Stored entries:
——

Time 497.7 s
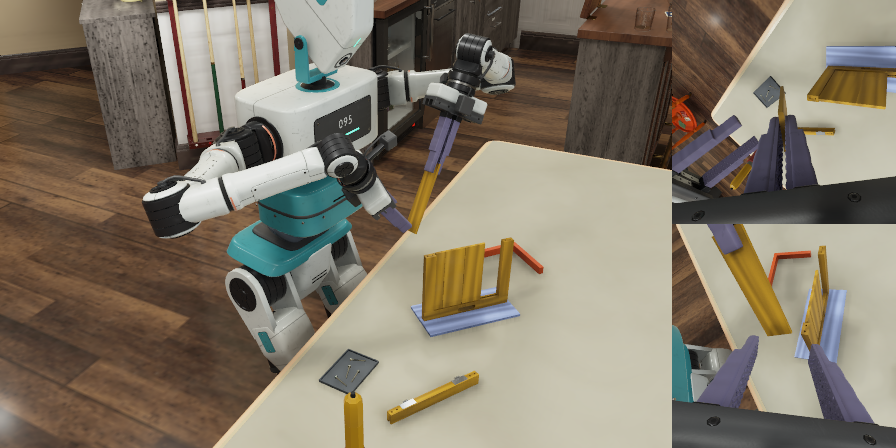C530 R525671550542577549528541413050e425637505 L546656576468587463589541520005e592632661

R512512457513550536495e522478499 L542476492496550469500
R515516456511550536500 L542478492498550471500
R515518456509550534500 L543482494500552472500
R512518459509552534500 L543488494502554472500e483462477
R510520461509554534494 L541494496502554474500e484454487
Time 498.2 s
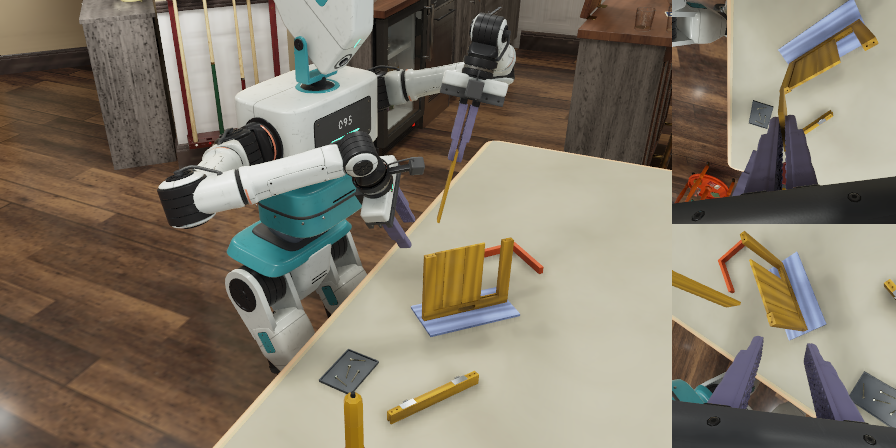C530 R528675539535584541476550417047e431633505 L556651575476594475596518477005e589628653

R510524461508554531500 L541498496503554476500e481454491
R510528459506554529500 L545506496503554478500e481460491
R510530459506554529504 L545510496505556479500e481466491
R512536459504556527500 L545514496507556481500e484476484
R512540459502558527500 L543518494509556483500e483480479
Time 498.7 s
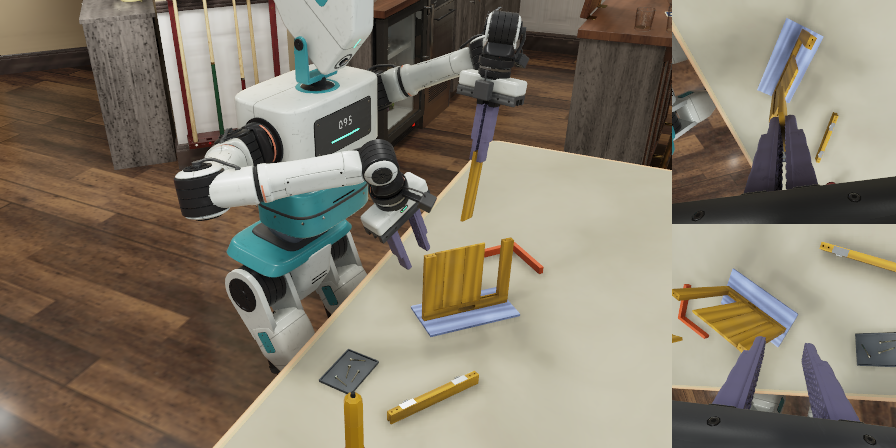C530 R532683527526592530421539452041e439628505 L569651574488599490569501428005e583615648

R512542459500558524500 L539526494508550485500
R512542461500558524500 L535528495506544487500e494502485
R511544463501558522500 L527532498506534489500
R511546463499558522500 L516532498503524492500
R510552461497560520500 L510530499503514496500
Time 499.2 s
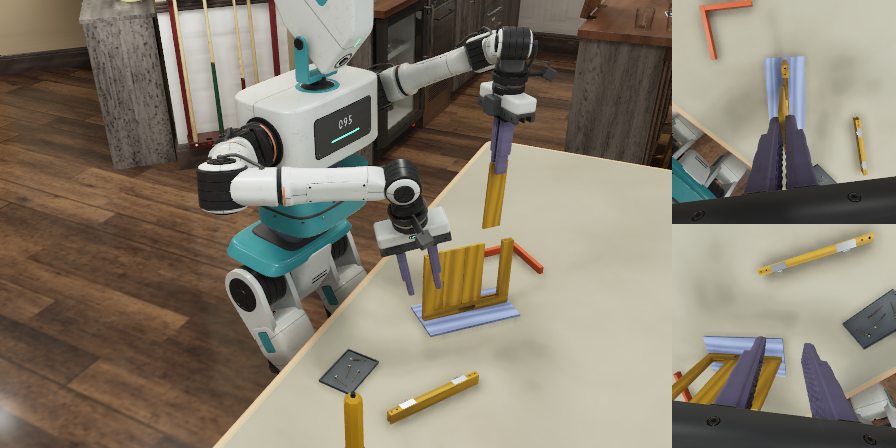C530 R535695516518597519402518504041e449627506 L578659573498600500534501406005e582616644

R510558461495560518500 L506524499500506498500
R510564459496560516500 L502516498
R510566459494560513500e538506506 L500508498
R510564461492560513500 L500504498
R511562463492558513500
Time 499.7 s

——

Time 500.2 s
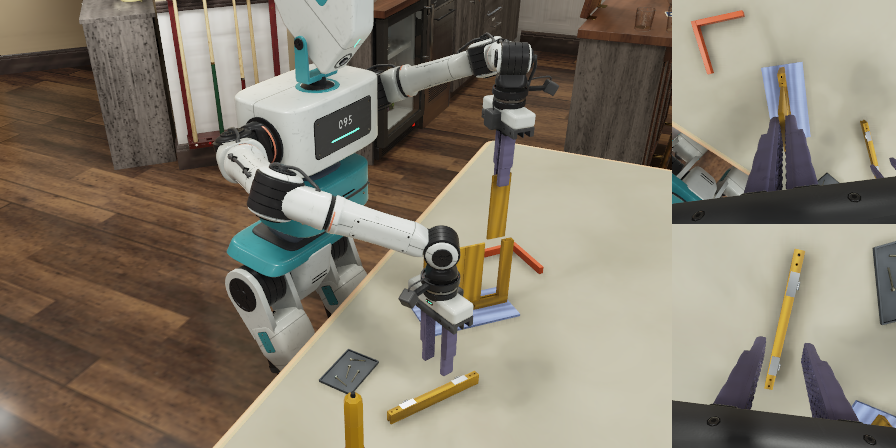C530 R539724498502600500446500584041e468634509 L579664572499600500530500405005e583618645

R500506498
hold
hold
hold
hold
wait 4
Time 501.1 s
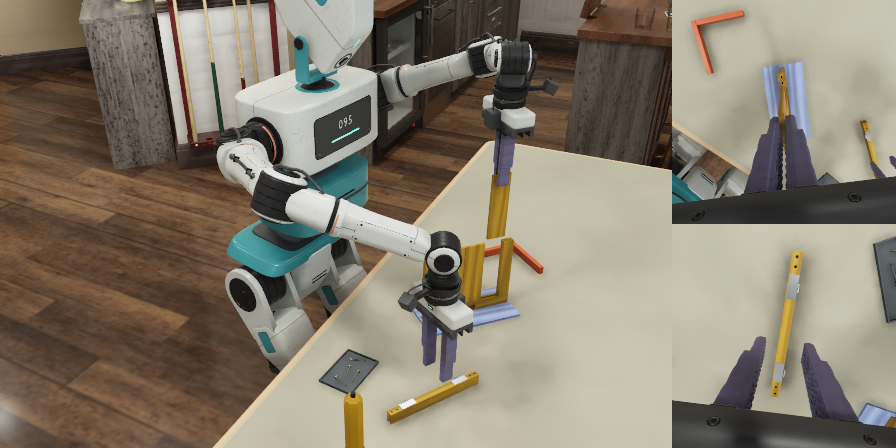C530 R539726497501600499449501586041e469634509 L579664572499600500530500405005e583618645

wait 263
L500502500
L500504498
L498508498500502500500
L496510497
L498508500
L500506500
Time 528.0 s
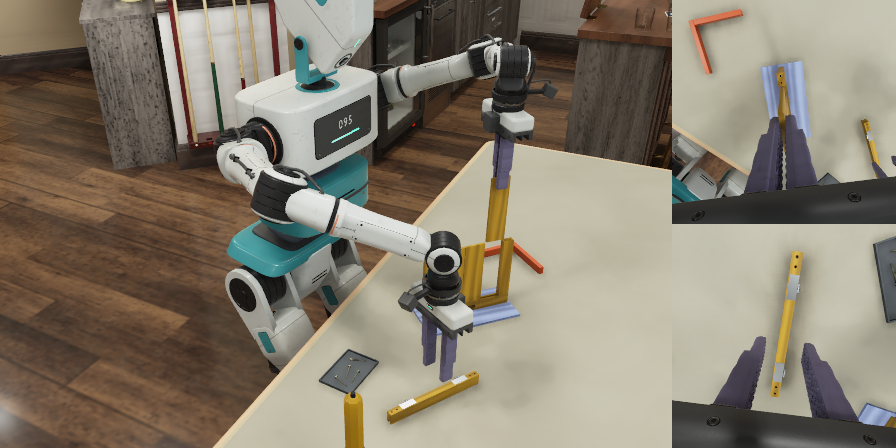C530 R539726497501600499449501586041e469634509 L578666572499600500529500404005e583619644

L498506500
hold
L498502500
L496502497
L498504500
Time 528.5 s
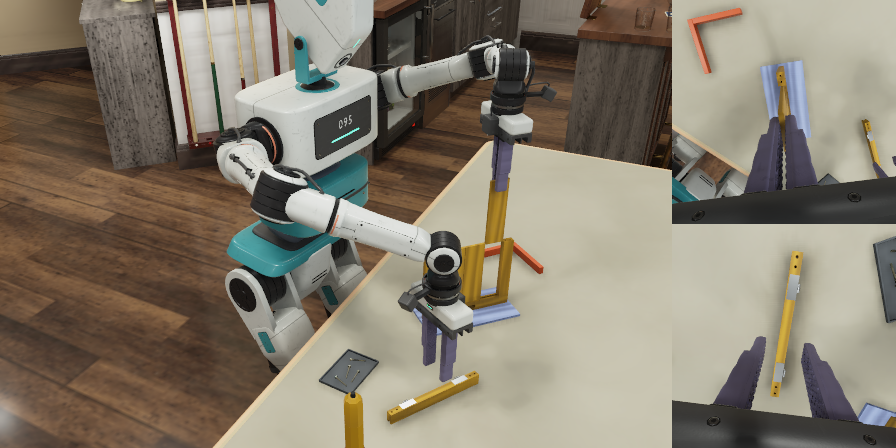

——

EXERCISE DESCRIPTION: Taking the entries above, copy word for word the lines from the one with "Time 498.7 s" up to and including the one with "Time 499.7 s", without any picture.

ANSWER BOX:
Time 498.7 s
C530 R532683527526592530421539452041e439628505 L569651574488599490569501428005e583615648

R512542459500558524500 L539526494508550485500
R512542461500558524500 L535528495506544487500e494502485
R511544463501558522500 L527532498506534489500
R511546463499558522500 L516532498503524492500
R510552461497560520500 L510530499503514496500
Time 499.2 s
C530 R535695516518597519402518504041e449627506 L578659573498600500534501406005e582616644

R510558461495560518500 L506524499500506498500
R510564459496560516500 L502516498
R510566459494560513500e538506506 L500508498
R510564461492560513500 L500504498
R511562463492558513500
Time 499.7 s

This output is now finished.